AS REFERÊNCIAS FEMININAS DO INÍCIO DA PSICANÁLISE


VOCÊ SABE QUAIS FORAM ALGUMAS DAS MULHERES IMPORTANTES NO INÍCIO DA PSICANÁLISE?

Coube as mulheres o papel inaugural da análise de crianças


Nos anos 20 as mulheres já buscavam um lugar e um papel na sociedade que não fosse somente o de esposa e mãe. No movimento psicanalítico essa realidade também se sentia presente. “… realizavam-se inúmeros debates referentes a suas vidas e seu comportamento: feminilidade, maternidade, análise de crianças, sexualidade feminina”. (ROUDINESCO, E. ) p. 331.


Os estudos de medicina ainda eram reservados aos homens, ficando as mulheres mais com a função educativa. Era comum as mulheres serem analisadas pelos seus próprios maridos psicanalistas e/ou amigos dos mesmos.


As mulheres, discípulas ou pacientes de Freud, eram bem diferentes das mulheres de sua família. Vindas de diferentes lugares: inglesas, alemãs, austríacas, americanas e, na sua maioria, pertencentes a classes altas, porém com uma independência e um modo de vida conquistados, bem diferentes daquelas que foram pioneiras da primeira geração da WPV (Associação de Psicanálise de Viena).


Antes de 1920, com algumas exceções, as psicanalistas ficavam à sombra dos homens. Era, então, pode-se dizer assim um momento de virada, pois, desse período em diante, seriam as protagonistas do movimento psicanalítico.


Roudinesco cita que “Se a maioria delas sofria de melancolia, tédio ou neuroses, em geral decorrentes de um contexto familiar ou conjugal conturbado, encontraram na psicanálise meios de ter uma profissão, engajar-se numa causa, transformar suas vidas ou, mais simplesmente, participar de uma aventura intelectual. Foi o caso, em especial, de Helene Deustch, Hilda Doolittle, Edith Jacobson, Ruth Mack-Brunswick, Dorothy Burlingham, Joan Riviere, Marianne Kris,(…). (p.349)


Vamos então conhecer por aqui um pouco sobre cada uma delas?
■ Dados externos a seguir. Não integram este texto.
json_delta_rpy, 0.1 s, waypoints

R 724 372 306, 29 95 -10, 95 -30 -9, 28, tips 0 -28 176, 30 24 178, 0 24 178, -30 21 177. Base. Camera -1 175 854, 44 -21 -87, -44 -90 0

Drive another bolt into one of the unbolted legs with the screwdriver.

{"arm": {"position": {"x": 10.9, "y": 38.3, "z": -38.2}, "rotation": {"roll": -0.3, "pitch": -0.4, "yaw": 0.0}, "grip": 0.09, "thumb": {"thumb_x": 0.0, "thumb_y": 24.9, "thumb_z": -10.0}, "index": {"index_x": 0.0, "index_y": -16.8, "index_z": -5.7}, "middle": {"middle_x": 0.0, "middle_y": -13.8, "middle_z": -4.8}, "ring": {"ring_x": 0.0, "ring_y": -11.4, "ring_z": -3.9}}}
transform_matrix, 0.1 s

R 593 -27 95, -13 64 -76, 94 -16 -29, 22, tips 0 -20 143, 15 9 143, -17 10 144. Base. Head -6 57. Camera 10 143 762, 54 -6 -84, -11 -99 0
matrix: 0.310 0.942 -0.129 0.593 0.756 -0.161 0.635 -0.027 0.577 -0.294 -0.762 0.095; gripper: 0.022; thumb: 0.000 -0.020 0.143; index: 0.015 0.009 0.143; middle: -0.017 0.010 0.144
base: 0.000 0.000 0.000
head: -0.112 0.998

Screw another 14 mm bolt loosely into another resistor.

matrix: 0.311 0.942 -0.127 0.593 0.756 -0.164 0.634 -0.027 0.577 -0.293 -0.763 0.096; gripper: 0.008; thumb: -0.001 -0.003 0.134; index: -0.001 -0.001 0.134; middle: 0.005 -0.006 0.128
Continue lendo esse artigo para saber…


Helene Deustch

Helene Deustch, polonesa, nascida em Przemysla em 09 de outubro de 1884. Foi a primeira mulher a liderar a Sociedade Psicanalítica de Viena e contribuiu para teoria sobre a psicologia das mulheres. Apesar da medicina ser um curso destinado aos homens, ela foi admitida em 1907 na faculdade de medicina da Universidade de Viena. Lendo a Interpretação dos Sonhos de Sigmund Freud e, impressionada pela teoria sobre a sexualidade infantil, o inconsciente e seus protestos contra a sociedade, se interessou pela psicanálise.


Em 1918, foi admitida na Associação psicanalítica de Viena, sendo mais tarde, em 1924 diretora da Associação.


Em 1925, escreveu um livro sobre a psicologia das mulheres, se tornando a primeira psicanalista a publicar um livro referente ao assunto.


Anos mais tarde, em 1935, emigrou para Boston, Massachusetts, nos Estados Unidos onde continuou trabalhando como psicanalista até sua morte em 29 de março de 1982.



Hilda Doolitle

Hilda Doolittle, cujo pseudônimo era H.D., foi uma romancista, poetisa e memorialista americana, nascida em Bethlehem, Pensilvânia. Fez parte do movimento imagista em Londres. Durante a primeira guerra mundial, com a morte do irmão e o final de seu casamento, a sua poesia será influenciada por esses eventos.


No ano de 1933, foi encaminhada a Viena para fazer análise com Freud através do psicanalista Bryher, o qual dizia que ela estava paranóica, depois da ascensão de Adolf Hitler no poder e que, para ela, isso representaria uma nova guerra mundial.


Tornou-se amiga de Freud e foi sua analisante, buscando entender e poder expressar a sua bissexualidade. Durante seu tratamento com Freud, Hilda escreve em seu diário sobre a técnica da psicanálise vista pelo lado do analisante. Mesmo após a mudança de Freud para Londres, devido ao período do Nazismo, eles trocaram muitas correspondências.


Sofrida com os traumas da perda do irmão e o sofrimento dos traumas apresentados pelo seu ex-marido na Primeira Guerra Mundial, se referia a esses fatos como sendo a causa da morte de seu bebê ainda em seu útero.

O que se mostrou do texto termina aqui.